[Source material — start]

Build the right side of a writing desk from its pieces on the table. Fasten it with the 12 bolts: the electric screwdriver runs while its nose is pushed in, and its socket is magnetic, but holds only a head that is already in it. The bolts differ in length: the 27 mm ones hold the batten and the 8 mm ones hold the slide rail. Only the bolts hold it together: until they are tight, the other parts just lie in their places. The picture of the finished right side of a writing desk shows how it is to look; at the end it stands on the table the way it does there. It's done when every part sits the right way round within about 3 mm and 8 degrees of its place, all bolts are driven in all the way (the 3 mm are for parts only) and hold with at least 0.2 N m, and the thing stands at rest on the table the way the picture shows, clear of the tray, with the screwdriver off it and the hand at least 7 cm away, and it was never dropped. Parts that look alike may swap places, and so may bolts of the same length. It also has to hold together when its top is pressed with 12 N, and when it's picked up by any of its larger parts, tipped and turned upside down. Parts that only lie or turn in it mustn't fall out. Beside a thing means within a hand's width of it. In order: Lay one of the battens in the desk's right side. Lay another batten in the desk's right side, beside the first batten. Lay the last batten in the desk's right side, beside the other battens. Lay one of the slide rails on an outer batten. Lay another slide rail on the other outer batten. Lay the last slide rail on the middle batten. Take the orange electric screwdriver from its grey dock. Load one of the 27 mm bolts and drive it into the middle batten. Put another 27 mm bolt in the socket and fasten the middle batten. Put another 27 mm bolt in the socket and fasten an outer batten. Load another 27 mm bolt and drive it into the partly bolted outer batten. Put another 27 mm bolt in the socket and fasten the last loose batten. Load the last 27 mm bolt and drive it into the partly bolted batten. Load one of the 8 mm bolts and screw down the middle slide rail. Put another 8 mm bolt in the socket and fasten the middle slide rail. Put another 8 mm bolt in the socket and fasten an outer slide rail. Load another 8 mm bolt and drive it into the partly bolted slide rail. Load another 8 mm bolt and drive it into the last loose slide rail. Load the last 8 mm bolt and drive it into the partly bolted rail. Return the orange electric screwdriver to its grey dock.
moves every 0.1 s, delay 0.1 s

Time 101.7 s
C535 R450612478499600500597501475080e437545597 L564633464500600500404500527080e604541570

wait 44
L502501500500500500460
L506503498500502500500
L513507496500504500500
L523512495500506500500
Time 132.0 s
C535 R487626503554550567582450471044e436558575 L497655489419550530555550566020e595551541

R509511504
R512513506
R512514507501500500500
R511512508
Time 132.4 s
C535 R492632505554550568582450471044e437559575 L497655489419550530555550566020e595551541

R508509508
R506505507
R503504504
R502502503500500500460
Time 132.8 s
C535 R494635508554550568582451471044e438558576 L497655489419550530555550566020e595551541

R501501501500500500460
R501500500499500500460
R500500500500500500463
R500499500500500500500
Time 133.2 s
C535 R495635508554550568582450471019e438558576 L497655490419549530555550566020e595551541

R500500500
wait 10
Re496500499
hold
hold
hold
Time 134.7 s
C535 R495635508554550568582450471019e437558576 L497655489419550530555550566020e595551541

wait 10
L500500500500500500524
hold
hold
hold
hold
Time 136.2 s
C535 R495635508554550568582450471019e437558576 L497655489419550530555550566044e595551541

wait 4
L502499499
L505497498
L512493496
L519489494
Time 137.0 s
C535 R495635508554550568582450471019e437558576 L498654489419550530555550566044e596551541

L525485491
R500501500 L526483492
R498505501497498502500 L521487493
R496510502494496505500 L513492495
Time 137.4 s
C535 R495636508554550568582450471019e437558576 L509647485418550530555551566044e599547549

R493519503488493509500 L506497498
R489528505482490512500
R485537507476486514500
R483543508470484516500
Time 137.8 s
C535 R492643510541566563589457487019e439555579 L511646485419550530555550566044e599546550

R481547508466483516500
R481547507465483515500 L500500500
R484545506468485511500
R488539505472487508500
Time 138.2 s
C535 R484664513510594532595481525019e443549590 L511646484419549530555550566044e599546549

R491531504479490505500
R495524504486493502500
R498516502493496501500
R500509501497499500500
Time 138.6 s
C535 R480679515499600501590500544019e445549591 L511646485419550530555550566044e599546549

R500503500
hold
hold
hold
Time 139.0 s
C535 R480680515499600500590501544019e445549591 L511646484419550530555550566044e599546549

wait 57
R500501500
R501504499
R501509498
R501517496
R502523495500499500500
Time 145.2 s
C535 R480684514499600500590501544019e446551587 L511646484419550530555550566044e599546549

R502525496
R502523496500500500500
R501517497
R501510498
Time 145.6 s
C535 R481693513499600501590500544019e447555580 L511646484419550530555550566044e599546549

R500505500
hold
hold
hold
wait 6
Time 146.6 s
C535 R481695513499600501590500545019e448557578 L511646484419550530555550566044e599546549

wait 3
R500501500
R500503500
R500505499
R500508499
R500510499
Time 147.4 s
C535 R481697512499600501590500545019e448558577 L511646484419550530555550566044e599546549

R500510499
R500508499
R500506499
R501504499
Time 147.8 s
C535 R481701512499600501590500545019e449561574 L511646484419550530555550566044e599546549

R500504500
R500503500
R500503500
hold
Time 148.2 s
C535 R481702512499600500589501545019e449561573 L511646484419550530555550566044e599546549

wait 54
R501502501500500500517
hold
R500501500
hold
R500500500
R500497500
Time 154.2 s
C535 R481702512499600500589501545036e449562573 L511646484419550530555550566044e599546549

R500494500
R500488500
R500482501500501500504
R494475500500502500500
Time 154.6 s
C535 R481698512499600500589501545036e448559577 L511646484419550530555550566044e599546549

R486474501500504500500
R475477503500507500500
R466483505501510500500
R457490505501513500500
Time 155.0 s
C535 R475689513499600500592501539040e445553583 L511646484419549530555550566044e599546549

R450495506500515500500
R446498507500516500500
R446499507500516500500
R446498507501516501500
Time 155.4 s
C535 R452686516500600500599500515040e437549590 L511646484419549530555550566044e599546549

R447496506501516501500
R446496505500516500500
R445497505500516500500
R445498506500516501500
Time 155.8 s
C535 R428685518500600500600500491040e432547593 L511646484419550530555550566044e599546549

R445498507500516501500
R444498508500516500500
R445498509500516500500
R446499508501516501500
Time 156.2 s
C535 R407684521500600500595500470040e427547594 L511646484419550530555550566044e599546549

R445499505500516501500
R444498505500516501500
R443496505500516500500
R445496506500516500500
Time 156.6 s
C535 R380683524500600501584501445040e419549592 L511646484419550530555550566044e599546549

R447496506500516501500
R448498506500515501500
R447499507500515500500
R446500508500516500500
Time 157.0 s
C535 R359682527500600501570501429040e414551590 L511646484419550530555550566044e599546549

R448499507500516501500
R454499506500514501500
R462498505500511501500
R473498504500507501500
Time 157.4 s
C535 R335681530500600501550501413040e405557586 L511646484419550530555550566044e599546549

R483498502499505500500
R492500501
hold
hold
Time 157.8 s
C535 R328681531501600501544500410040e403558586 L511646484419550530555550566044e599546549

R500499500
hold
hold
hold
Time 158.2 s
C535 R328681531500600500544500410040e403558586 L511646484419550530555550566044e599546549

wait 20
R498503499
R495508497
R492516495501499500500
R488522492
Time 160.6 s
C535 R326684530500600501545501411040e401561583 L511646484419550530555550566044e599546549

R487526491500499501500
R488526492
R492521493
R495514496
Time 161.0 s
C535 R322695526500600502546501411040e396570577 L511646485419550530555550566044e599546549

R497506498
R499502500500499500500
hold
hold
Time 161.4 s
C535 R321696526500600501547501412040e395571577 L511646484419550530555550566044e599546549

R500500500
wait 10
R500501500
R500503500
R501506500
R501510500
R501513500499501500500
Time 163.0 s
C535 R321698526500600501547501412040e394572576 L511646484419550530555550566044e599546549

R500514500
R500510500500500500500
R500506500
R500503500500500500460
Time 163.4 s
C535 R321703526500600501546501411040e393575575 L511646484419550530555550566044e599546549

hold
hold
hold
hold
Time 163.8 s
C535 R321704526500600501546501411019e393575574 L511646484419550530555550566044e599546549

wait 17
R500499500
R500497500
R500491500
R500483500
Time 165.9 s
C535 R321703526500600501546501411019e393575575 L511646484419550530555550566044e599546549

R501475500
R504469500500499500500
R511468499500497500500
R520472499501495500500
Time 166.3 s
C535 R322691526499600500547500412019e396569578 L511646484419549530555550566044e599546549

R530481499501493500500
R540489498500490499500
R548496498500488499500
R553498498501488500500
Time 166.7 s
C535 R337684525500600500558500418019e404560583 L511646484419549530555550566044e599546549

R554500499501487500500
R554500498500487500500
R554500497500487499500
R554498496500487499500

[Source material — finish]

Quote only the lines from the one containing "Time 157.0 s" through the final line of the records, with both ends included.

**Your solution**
Time 157.0 s
C535 R359682527500600501570501429040e414551590 L511646484419550530555550566044e599546549

R448499507500516501500
R454499506500514501500
R462498505500511501500
R473498504500507501500
Time 157.4 s
C535 R335681530500600501550501413040e405557586 L511646484419550530555550566044e599546549

R483498502499505500500
R492500501
hold
hold
Time 157.8 s
C535 R328681531501600501544500410040e403558586 L511646484419550530555550566044e599546549

R500499500
hold
hold
hold
Time 158.2 s
C535 R328681531500600500544500410040e403558586 L511646484419550530555550566044e599546549

wait 20
R498503499
R495508497
R492516495501499500500
R488522492
Time 160.6 s
C535 R326684530500600501545501411040e401561583 L511646484419550530555550566044e599546549

R487526491500499501500
R488526492
R492521493
R495514496
Time 161.0 s
C535 R322695526500600502546501411040e396570577 L511646485419550530555550566044e599546549

R497506498
R499502500500499500500
hold
hold
Time 161.4 s
C535 R321696526500600501547501412040e395571577 L511646484419550530555550566044e599546549

R500500500
wait 10
R500501500
R500503500
R501506500
R501510500
R501513500499501500500
Time 163.0 s
C535 R321698526500600501547501412040e394572576 L511646484419550530555550566044e599546549

R500514500
R500510500500500500500
R500506500
R500503500500500500460
Time 163.4 s
C535 R321703526500600501546501411040e393575575 L511646484419550530555550566044e599546549

hold
hold
hold
hold
Time 163.8 s
C535 R321704526500600501546501411019e393575574 L511646484419550530555550566044e599546549

wait 17
R500499500
R500497500
R500491500
R500483500
Time 165.9 s
C535 R321703526500600501546501411019e393575575 L511646484419550530555550566044e599546549

R501475500
R504469500500499500500
R511468499500497500500
R520472499501495500500
Time 166.3 s
C535 R322691526499600500547500412019e396569578 L511646484419549530555550566044e599546549

R530481499501493500500
R540489498500490499500
R548496498500488499500
R553498498501488500500
Time 166.7 s
C535 R337684525500600500558500418019e404560583 L511646484419549530555550566044e599546549

R554500499501487500500
R554500498500487500500
R554500497500487499500
R554498496500487499500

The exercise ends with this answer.